What's In My Big Data? (2310.20707v2)

Published 31 Oct 2023 in cs.CL and cs.LG

Abstract: Large text corpora are the backbone of LLMs. However, we have a limited understanding of the content of these corpora, including general statistics, quality, social factors, and inclusion of evaluation data (contamination). In this work, we propose What's In My Big Data? (WIMBD), a platform and a set of sixteen analyses that allow us to reveal and compare the contents of large text corpora. WIMBD builds on two basic capabilities -- count and search -- at scale, which allows us to analyze more than 35 terabytes on a standard compute node. We apply WIMBD to ten different corpora used to train popular LLMs, including C4, The Pile, and RedPajama. Our analysis uncovers several surprising and previously undocumented findings about these corpora, including the high prevalence of duplicate, synthetic, and low-quality content, personally identifiable information, toxic language, and benchmark contamination. For instance, we find that about 50% of the documents in RedPajama and LAION-2B-en are duplicates. In addition, several datasets used for benchmarking models trained on such corpora are contaminated with respect to important benchmarks, including the Winograd Schema Challenge and parts of GLUE and SuperGLUE. We open-source WIMBD's code and artifacts to provide a standard set of evaluations for new text-based corpora and to encourage more analyses and transparency around them.

PDF Abstract

Analysis of the "What's In My Big Data?" Paper

This essay provides an analysis of the research paper "What's In My Big Data?" (wimbd), which focuses on understanding the composition of large-scale text corpora used in training LLMs. Large datasets, leveraged for pretraining LLMs (LMs), are growing in importance as the field of AI progresses. However, they often come with challenges in terms of understanding their nature, especially concerning data quality, potential biases, and possible ethical considerations.

Key Contributions and Findings

The authors embarked on developing a platform, wimbd, to analyze and document large text datasets comprehensively. The platform enables two main types of analysis: retrieving documents using a search mechanism, and computing statistics through counting operations. This combination allows for extensive evaluations of corpora amounting to tens of terabytes in size, using standard computational resources.

Remarkably, the authors present wimbd's application across ten significant English corpora, like C4, The Pile, RedPajama, and others, which represent a mix of domain-specific and broad web-scraped data. The paper identifies numerous interesting characteristics and inconsistencies within these datasets:

Data Statistics and Quality: For instance, in RedPajama and LAION-2B-en datasets, 50% of documents are duplicates.
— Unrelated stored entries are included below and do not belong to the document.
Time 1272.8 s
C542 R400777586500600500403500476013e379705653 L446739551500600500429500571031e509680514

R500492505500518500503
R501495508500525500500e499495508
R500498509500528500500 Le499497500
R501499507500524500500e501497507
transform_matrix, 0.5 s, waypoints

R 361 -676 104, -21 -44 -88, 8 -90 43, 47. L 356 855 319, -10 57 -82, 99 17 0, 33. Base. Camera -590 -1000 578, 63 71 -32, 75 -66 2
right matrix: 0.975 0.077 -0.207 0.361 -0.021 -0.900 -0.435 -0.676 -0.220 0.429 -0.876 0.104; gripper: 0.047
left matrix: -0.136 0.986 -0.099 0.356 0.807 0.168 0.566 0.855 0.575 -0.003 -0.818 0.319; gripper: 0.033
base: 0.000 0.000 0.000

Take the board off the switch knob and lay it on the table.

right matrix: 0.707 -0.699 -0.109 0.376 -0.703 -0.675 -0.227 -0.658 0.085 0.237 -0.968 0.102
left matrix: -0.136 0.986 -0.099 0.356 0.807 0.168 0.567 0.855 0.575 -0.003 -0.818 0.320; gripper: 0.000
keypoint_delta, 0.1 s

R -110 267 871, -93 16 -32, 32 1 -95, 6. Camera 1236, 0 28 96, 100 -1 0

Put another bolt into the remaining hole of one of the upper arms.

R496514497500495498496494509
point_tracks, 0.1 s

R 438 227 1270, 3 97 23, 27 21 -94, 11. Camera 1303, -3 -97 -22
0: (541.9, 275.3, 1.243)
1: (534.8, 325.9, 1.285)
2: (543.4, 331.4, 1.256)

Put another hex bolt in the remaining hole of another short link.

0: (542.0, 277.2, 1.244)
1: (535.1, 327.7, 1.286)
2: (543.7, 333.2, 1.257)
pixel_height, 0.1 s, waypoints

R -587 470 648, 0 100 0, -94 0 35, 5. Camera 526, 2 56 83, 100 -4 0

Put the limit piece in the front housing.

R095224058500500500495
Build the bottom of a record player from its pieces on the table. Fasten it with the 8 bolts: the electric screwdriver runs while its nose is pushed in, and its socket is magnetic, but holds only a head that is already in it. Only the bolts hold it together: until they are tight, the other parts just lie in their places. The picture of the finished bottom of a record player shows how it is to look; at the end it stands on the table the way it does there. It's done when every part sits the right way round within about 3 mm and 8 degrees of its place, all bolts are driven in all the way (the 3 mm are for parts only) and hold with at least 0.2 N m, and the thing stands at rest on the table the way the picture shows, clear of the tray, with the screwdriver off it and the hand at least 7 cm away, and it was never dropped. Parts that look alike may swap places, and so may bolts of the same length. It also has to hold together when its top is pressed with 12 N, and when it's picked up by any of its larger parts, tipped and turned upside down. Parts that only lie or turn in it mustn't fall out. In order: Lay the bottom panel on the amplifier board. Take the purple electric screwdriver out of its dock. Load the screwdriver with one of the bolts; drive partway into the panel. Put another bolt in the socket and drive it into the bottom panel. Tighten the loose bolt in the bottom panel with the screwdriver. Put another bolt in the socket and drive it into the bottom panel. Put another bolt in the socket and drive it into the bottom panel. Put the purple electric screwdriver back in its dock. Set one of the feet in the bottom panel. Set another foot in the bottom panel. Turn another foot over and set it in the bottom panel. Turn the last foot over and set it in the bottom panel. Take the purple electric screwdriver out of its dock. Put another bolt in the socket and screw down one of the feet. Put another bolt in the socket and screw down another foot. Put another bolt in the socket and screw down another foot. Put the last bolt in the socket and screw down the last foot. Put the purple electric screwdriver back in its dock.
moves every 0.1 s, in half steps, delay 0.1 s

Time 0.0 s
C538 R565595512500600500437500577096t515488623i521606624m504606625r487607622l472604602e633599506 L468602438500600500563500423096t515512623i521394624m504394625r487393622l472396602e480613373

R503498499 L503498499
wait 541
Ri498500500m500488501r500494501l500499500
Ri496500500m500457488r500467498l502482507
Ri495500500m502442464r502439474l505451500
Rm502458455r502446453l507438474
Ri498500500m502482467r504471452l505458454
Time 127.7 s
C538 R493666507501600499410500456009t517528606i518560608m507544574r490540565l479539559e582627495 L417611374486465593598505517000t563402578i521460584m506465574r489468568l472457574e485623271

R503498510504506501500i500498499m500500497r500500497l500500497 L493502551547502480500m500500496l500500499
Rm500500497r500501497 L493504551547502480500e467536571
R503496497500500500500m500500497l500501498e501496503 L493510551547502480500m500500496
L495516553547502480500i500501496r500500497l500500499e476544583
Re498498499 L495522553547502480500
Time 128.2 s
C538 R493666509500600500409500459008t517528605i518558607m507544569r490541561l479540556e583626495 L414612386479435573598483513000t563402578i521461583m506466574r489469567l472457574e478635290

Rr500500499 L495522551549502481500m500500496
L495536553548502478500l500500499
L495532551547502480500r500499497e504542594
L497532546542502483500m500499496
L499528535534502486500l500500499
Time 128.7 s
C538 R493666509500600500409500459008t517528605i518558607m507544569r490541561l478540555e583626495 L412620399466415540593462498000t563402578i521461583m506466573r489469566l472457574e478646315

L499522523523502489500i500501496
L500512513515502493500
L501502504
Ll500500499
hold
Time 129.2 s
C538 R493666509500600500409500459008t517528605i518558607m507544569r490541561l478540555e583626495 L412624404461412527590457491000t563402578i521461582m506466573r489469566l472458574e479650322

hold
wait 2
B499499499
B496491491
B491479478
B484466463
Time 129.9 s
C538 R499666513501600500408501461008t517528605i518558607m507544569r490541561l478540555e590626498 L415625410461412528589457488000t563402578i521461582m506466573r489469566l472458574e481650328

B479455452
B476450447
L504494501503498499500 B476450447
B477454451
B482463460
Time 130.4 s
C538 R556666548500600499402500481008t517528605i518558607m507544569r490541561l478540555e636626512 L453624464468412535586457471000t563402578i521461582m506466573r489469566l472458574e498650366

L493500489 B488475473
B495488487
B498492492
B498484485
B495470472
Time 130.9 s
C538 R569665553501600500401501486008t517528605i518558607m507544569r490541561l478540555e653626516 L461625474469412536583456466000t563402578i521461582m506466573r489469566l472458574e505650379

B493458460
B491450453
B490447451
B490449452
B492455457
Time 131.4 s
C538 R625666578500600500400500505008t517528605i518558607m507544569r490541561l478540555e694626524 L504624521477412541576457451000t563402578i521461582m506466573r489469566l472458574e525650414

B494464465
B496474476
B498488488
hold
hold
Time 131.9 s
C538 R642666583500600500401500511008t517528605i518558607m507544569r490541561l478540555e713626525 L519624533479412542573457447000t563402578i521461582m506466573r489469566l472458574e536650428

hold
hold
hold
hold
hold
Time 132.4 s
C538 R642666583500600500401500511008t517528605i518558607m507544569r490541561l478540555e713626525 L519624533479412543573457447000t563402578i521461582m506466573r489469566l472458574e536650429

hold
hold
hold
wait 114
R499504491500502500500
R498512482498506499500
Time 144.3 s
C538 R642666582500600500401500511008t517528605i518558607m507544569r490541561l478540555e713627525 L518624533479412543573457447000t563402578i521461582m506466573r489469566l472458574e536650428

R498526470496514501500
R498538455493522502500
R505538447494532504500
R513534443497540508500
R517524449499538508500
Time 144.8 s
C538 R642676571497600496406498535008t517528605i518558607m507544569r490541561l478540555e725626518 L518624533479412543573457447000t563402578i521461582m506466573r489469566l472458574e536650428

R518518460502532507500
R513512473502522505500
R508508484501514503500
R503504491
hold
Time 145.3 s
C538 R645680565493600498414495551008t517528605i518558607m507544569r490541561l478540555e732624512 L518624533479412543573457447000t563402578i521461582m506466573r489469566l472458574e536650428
Furthermore, many long documents are either purely duplicates or documentations copied from open sources.
Community and Societal Factors: A notable fraction of documents contain toxic language and personally identifiable information (PII), raising flags on ethical use and privacy risks. For example, in mC4-en, approximately 4 billion phone numbers were detected.
Benchmark Contamination: A crucial finding relates to contamination with popular evaluation benchmarks, e.g., elements of GLUE and SuperGLUE within training datasets, which challenges the robustness of model evaluation.

Implications and Future Directions

The paper's results underscore a critical need for rigorous analysis and documentation of the data used to train LMs. Firstly, this research uncovers that duplicated and low-quality data is prevalent, suggesting that model performance may improve noticeably with better data curation. The paper implicitly argues for the utility of using refined subsets rather than raw, larger datasets, provided data deduplication and cleaning are performed thoroughly.

Secondly, the presence of toxic language and PII in these datasets could potentially propagate biases and lead to privacy breaches. This necessitates that future efforts in dataset curation need to emphasize ethical considerations, requiring guidelines and methods for filtering harmful or sensitive content.

From a methodological standpoint, the use of scalable count and search mechanisms opens up potential for similar approaches to be adapted for newer, growing corpora and other modalities beyond text. Extending this framework to analyze multimodal datasets or those for other domains can be key in achieving comprehensive understanding and responsible use of large datasets.

Conclusion

The paper offers invaluable insights into the current state of datasets that form the backbone of LM developments. By providing a framework and initial findings, it significantly contributes to discourse on dataset quality, ethical use, and transparency in AI. Although current results spotlight pressing issues, they also posit a path for the AI community to follow for creating and deploying more reliable and fair models, grounded in well-understood and appropriately curated data. The release of wimbd facilitates such advancements, allowing practitioners to proactively manage the contents of newly developed datasets. This work is pivotal in prompting a paradigm shift where data, akin to models, is subject to meticulous documentation and evaluation.